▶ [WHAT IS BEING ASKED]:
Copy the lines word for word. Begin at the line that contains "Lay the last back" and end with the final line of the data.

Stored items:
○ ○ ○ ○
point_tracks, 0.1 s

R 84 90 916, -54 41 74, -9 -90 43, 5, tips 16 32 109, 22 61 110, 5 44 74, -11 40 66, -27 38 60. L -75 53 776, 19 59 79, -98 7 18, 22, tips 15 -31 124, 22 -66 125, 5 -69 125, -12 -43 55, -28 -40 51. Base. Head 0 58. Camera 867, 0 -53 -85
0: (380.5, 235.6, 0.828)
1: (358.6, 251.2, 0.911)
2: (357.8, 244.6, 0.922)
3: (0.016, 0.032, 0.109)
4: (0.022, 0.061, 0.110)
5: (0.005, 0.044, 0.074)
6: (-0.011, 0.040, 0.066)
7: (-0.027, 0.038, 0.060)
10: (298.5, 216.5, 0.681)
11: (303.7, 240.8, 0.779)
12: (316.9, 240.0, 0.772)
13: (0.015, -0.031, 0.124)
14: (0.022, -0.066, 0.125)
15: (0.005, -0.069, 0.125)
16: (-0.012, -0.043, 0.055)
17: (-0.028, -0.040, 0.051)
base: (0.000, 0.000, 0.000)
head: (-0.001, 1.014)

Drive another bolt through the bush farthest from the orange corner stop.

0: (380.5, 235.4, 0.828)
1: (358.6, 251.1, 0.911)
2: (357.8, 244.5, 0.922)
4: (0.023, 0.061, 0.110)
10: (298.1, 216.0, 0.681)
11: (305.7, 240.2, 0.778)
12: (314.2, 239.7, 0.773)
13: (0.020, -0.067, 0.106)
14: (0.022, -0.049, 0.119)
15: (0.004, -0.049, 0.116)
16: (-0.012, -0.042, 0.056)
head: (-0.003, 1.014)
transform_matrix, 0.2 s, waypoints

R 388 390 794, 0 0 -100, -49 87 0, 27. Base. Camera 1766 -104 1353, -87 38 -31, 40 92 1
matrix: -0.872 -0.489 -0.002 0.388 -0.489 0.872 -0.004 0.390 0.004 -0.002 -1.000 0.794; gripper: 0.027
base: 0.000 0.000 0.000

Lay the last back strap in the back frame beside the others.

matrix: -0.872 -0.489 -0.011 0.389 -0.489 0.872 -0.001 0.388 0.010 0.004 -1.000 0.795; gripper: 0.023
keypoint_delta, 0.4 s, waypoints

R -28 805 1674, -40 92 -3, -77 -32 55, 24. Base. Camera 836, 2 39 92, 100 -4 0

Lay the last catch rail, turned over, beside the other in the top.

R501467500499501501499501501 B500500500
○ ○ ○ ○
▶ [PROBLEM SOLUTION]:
Lay the last back strap in the back frame beside the others.

matrix: -0.872 -0.489 -0.011 0.389 -0.489 0.872 -0.001 0.388 0.010 0.004 -1.000 0.795; gripper: 0.023
keypoint_delta, 0.4 s, waypoints

R -28 805 1674, -40 92 -3, -77 -32 55, 24. Base. Camera 836, 2 39 92, 100 -4 0

Lay the last catch rail, turned over, beside the other in the top.

R501467500499501501499501501 B500500500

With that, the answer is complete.